Leon Lipetz (M / Belgium, 1934), Holocaust survivor

Eric Lipetz (M / Belgium, 1936), Holocaust survivor

  • KEYWORDS : <Refugees> <Philippines> -- <Israel>

Biography

USHMM Oral interviews

Jacques Lipetz, born in Antwerp, Belgium in 1932, describes being educated at a Jewish school; his family’s flight through France to Marseille in May 1940; going with his mother and two brothers to Lisbon, Portugal via Spain and his father went via Morocco; sailing to New York, NY in 1941 but not staying because their quota number had not come up yet; booking passage to the Philippines and landing in Manila in May or June 1941; their life as Belgian subjects under Japanese occupation; attending a private school run by the Christian Brothers and his religious education as a Sephardic Jew in a congregation dominated by Ashkenazic German Jews; antisemitic persecution by Filipino students; Japanese cultural attitudes and their treatment of foreigners and natives; how the Japanese brought civilian Jewish internees to High Holiday services; how a Japanese officer helped his brother get his scooter back from a German Nazi family; conditions in Manila towards the end of the war and liberation by Americans; Jewish chaplains holding a Passover Seder for the Jewish community at the Manila racetrack; going with his family to the United States in late 1945; and receiving a permanent visa five years later.

Eric Lipetz, a Holocaust survivor, born in 1936, discusses spending the war years with his family in the Philippines; marriage and children; living in Israel for a number of years; Jewish identity and faith; and impacts of the Holocaust.

Testimony of Jacques Lipetz

... The Jewish colony in Manila was a mixture of German Jews who hailed largely from Breslau and Frankfurt, a variety of other European Jews from Eastern Europe mainly, a number of Sephards from Lebanon, Syria and Iraq and us.
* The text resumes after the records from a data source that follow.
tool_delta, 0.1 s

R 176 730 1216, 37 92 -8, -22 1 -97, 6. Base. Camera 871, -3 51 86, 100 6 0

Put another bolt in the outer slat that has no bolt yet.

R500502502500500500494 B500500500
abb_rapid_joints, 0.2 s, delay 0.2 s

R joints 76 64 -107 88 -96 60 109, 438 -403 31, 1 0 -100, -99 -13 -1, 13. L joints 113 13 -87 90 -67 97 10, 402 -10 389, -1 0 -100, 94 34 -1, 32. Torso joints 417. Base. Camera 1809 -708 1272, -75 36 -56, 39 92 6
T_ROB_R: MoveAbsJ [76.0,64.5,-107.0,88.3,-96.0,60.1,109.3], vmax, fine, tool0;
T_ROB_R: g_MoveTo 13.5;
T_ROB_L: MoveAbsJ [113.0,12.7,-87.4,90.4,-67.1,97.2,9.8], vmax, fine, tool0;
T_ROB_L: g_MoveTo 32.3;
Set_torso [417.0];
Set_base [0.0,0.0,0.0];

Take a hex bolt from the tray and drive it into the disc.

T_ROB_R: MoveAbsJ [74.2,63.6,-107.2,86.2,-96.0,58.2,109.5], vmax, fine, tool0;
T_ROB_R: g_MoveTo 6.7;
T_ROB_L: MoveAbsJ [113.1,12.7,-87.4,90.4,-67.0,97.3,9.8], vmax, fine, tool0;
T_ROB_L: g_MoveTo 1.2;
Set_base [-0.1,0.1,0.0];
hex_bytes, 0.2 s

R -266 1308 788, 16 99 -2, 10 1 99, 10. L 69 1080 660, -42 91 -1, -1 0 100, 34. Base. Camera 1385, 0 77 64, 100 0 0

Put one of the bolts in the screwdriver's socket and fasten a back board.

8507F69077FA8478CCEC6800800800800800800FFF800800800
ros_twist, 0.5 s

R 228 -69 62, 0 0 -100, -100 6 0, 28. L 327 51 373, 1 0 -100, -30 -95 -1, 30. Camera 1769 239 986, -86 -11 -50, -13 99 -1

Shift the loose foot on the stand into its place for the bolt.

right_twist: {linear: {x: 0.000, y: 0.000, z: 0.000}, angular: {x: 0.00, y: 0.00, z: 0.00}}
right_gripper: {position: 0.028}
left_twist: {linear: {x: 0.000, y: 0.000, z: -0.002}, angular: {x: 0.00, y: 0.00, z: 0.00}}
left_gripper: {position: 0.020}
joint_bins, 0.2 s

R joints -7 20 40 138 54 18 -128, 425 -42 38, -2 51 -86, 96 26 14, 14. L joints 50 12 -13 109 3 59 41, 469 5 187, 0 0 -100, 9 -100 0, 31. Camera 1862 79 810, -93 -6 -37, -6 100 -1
We were five Belgian Jews who escaped from Antwerp, fled through France, Spain and Portugal to arrive in the United States only to be told that we were not allowed to remain. Believing that the Philippine Islands were safe haven, we crossed the Pacific on a tramp Norwegian steamer, whose captain warned us regularly that there were German submarines in the area. We arrived in Manila in May 1941, to await our “quota number” . In December 1941 , the war became a world war, as on December 8 (our time) the Japanese entered the war with a vengeance.

We were my father Abraham then in his late 30’s my mother Gusta 10 years younger, I was 9, my brothers Leon 7 and Eric almost 6. We were in an adventure, but a very scary one. The language was strange and new, the climate hot and humid. We slept under tents of netting to avoid being totally devoured by mosquitoes.Of strange animals and insects there was no dearth.The food especially after the beginning of the occupation, consisted mainly of rice and fish. For variety we had fish and rice.

For a while it was safe, perhaps for my parents, but for me it was daily anxiety sometimes bordering on terror, Children my age who spoke English and no French, played a game they called football which did not resemble the game I knew in Belgium . Try as I might I found myself am outcast from the English speaking American children and from the German speaking Jewish children.They felt and said I was different.. and they were right.

We spent the years under Japanese occupation with increasing deprivation. Food became ever scarcer The occupying army more menacing and the hope of repatriation as neutrals never materialized. As Belgian citizens we were not kept long in the concentration camp we were clearly treated as enemy aliens.There was not, that I can remember, any overt anti Semitism by the Japanese despite urgings by the Nazi colony who were also in Manila. In other stories I will expand on these events.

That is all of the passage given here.